Command not found after installation:

# Ensure package is installed
pip install --upgrade localtranscribe

# If using virtual environment, activate it first
source .venv/bin/activate

HuggingFace authentication error:

# Verify token is correctly set
cat .env

# Should show: HUGGINGFACE_TOKEN=hf_...
# Make sure you accepted both model licenses

Slow processing:

# Use a faster model
localtranscribe process audio.mp3 --model tiny

# Skip diarization for single speaker
localtranscribe process audio.mp3 --skip-diarization

Run system check:

localtranscribe doctor

This command diagnoses common setup issues and suggests fixes.

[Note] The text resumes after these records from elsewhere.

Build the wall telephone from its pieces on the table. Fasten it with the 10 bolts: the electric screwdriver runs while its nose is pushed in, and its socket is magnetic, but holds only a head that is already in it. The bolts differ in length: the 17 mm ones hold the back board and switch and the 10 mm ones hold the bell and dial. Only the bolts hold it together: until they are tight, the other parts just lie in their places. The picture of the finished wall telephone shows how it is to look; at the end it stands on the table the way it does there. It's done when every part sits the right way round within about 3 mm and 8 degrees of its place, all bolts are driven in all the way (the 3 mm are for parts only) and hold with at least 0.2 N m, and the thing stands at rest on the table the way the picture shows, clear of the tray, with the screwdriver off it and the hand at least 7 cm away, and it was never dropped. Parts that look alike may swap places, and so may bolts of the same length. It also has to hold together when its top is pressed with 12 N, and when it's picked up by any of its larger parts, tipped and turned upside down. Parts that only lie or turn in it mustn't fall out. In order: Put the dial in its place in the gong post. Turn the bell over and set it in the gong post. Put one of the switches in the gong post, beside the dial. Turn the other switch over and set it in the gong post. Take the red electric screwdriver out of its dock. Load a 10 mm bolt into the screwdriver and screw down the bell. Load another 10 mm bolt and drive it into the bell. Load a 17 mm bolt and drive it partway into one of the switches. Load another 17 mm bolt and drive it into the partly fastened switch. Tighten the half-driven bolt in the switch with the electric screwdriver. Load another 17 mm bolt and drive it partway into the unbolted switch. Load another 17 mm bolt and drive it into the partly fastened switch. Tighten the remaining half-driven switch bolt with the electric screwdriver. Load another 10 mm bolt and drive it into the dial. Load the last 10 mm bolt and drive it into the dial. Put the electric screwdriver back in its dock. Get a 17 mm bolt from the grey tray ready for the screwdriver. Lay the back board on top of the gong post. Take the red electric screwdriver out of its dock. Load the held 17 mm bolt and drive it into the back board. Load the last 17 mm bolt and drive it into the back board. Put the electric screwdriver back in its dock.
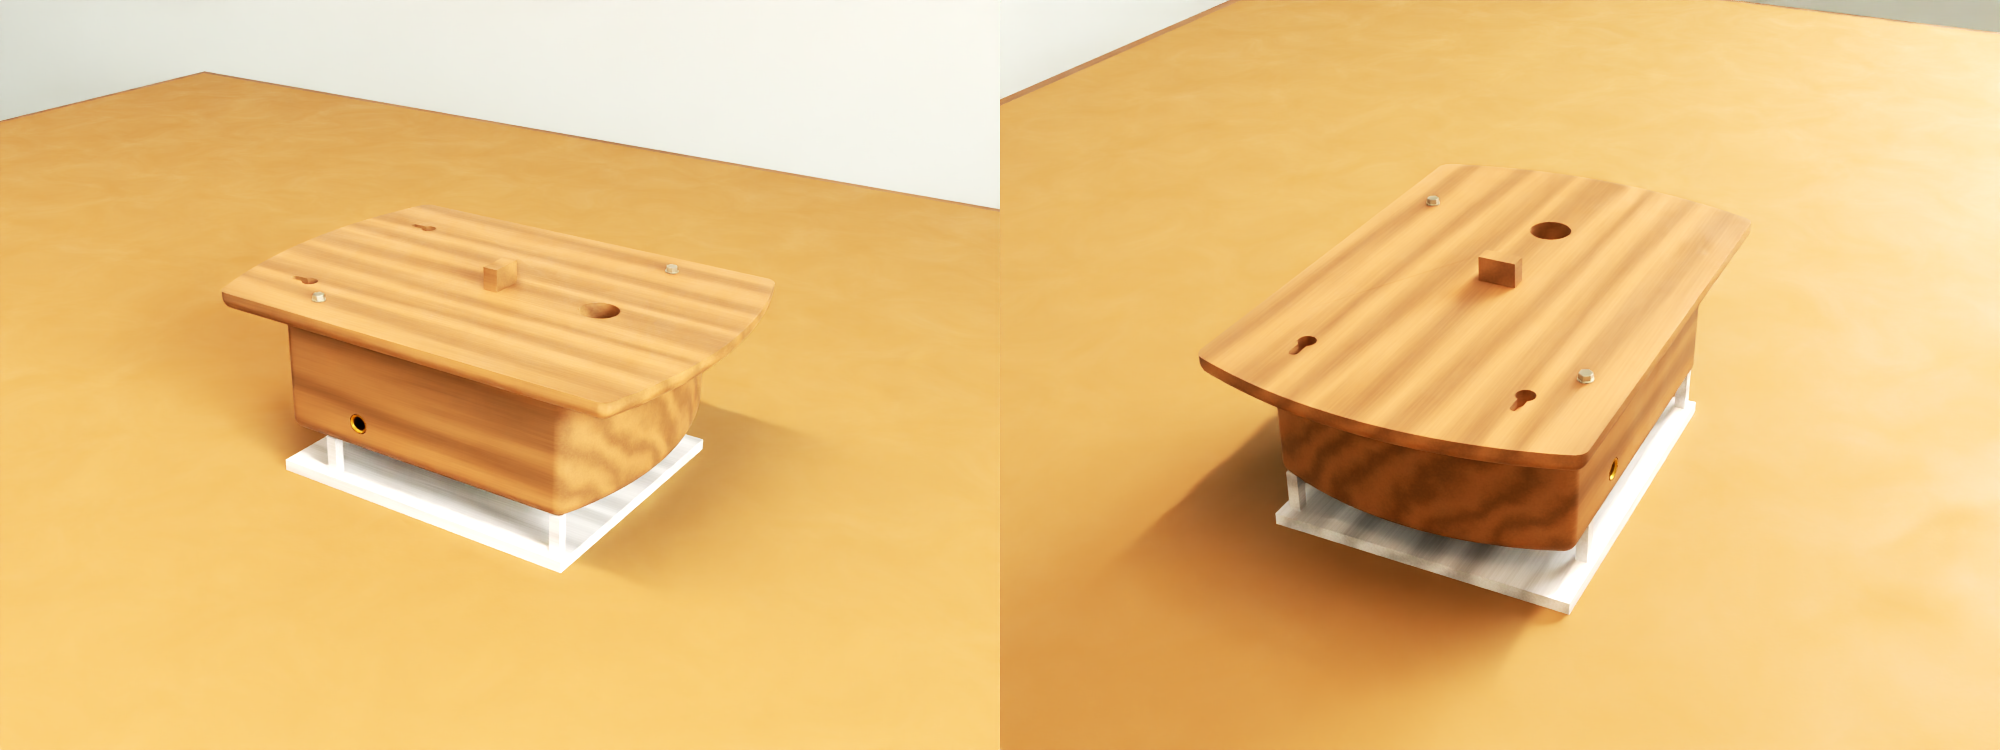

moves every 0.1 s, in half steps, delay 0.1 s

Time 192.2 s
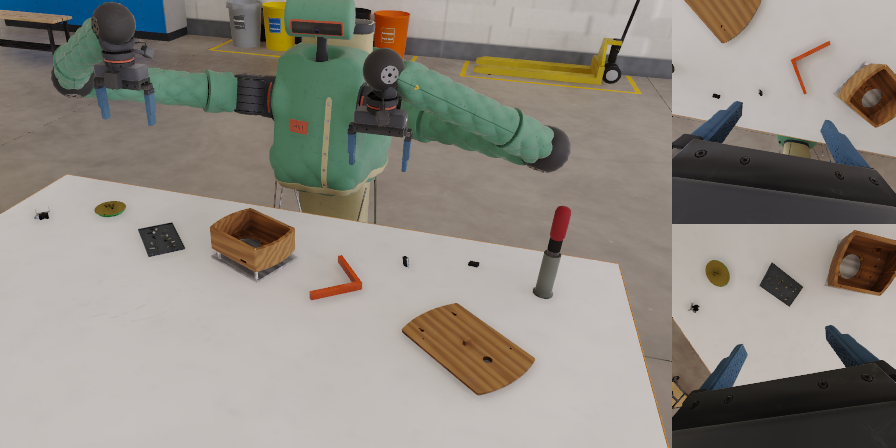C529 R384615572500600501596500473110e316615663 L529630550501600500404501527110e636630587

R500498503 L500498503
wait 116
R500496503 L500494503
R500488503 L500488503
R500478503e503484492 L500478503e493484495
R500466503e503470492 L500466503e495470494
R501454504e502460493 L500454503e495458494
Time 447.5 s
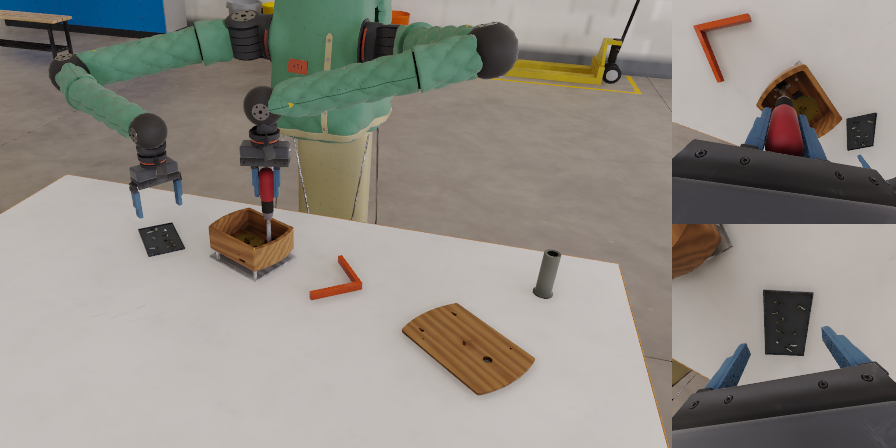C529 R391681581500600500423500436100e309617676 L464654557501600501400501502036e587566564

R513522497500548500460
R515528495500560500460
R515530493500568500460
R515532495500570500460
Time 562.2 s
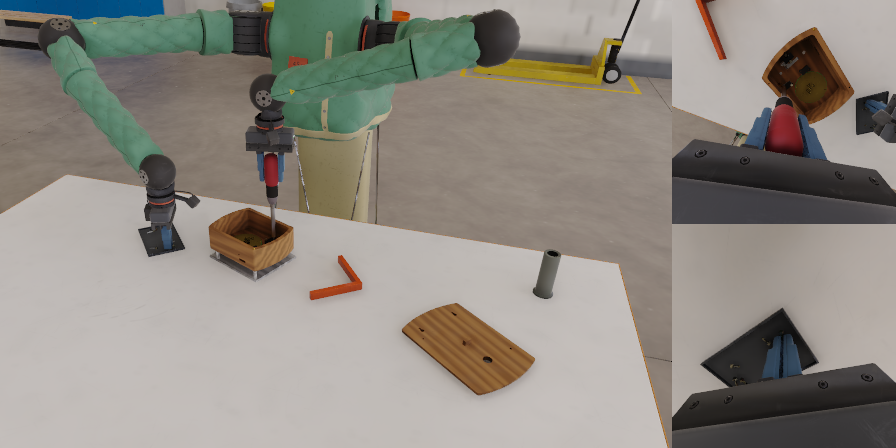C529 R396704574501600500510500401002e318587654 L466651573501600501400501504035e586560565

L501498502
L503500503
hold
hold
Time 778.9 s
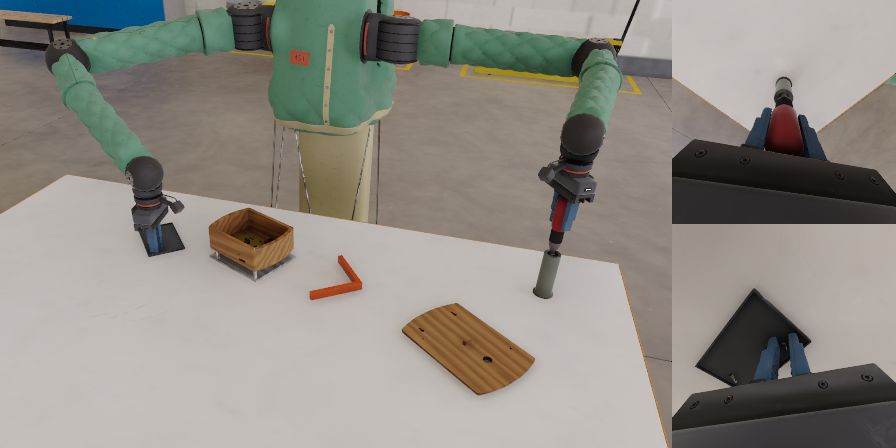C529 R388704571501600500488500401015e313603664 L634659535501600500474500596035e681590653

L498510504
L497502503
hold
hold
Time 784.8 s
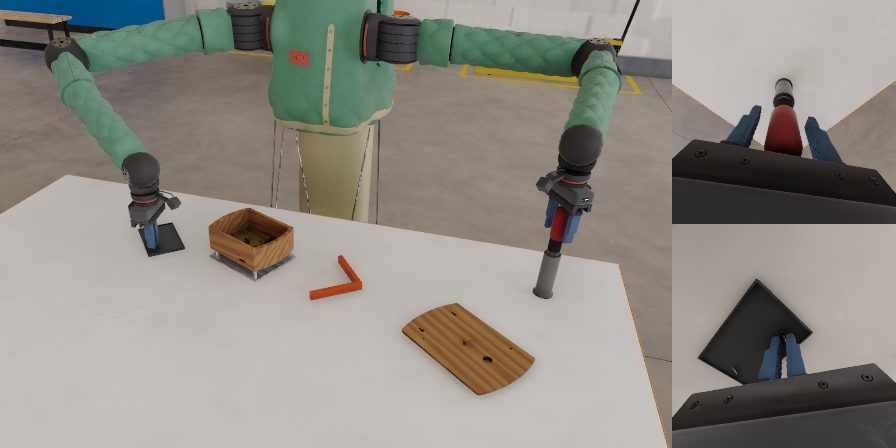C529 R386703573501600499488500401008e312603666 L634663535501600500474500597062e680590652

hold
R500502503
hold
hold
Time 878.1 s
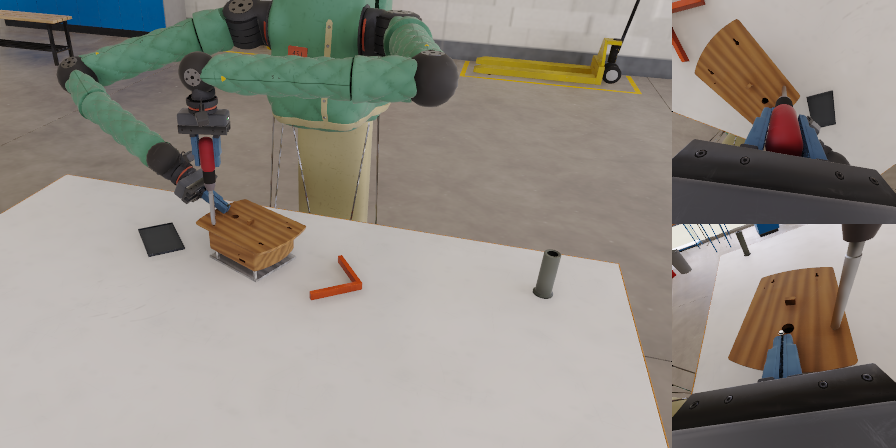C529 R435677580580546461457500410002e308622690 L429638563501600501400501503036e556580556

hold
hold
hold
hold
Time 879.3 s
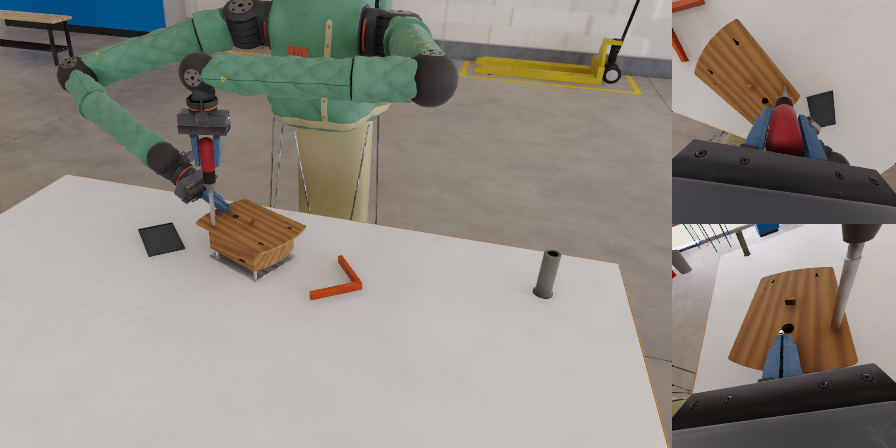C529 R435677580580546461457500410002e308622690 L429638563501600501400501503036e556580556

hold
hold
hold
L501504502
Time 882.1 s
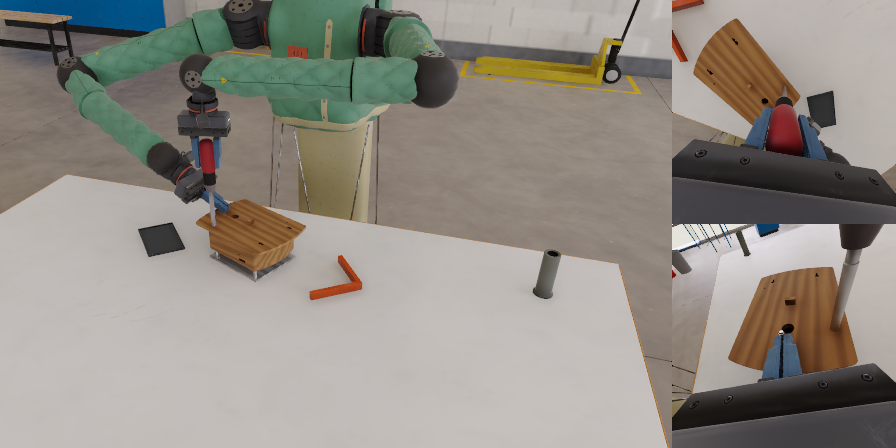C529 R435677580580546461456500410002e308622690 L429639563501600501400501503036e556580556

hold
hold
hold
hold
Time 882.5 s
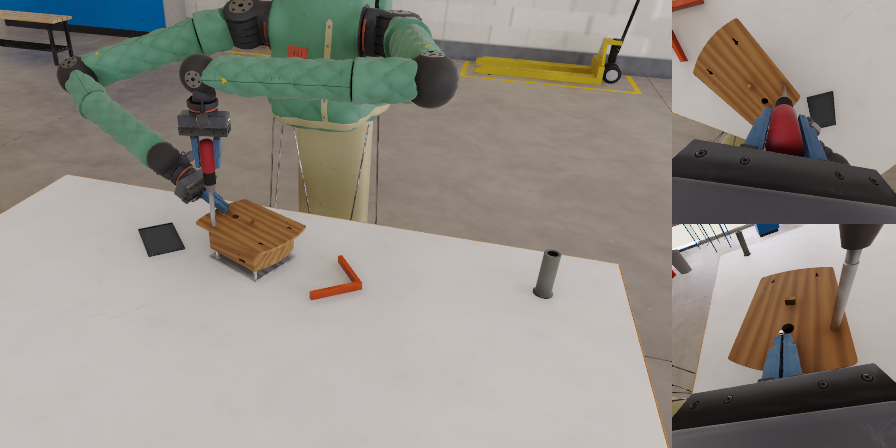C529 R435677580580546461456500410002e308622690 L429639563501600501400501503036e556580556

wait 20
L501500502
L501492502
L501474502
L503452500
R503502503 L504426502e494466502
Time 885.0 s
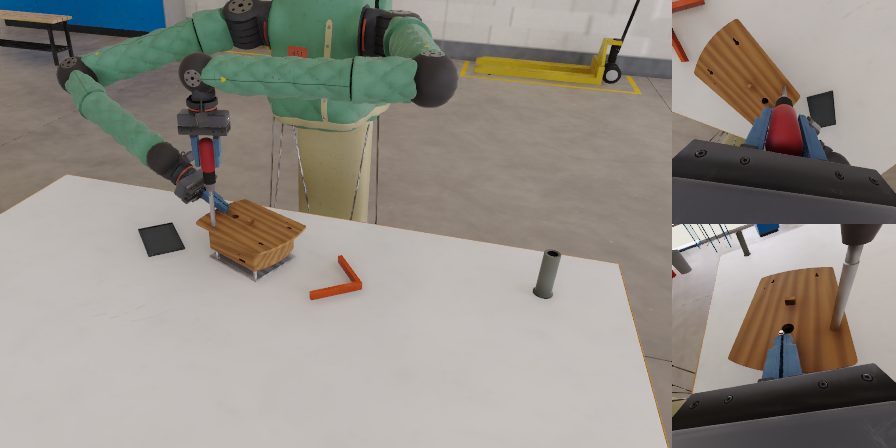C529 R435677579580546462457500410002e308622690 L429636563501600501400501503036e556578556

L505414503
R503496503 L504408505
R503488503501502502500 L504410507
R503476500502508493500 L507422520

→ Full Troubleshooting Guide


What's New

v2.0.2b1 (Current)

  • ✅ Updated package description and metadata
  • ✅ Enhanced README with PyPI link
  • ✅ Professional documentation polish

v2.0.1-beta

  • ✅ Published to PyPI - Install with pip install localtranscribe
  • ✅ Fixed pyannote.audio 3.x API compatibility
  • ✅ Updated documentation for model licenses

v2.0.0-beta

  • ✅ Complete rewrite with modern CLI
  • ✅ Python SDK for programmatic use
  • ✅ Batch processing support
  • ✅ System health checks with doctor command
  • ✅ Modular architecture

→ Full Changelog


Roadmap

v2.1 (Next Release)

  • Interactive speaker labeling (replace SPEAKER_00 with real names)
  • Enhanced progress indicators for large files
  • Resume interrupted transcription jobs
  • Audio quality pre-analysis

v3.0 (Future)

  • Real-time transcription support
  • Web-based interface
  • Docker containerization
  • Optional cloud sync for results

Contributing

We welcome contributions! Here's how to get started:

  1. Check existing issues at github.com/aporb/LocalTranscribe/issues
  2. Fork the repository and create your feature branch
  3. Make your changes following the existing code style
  4. Add tests if applicable
  5. Submit a pull request with a clear description

Development Setup:

git clone https://github.com/aporb/LocalTranscribe.git
cd LocalTranscribe
python3 -m venv .venv
source .venv/bin/activate
pip install -e ".[dev]"

License

MIT License - Free for personal and commercial use.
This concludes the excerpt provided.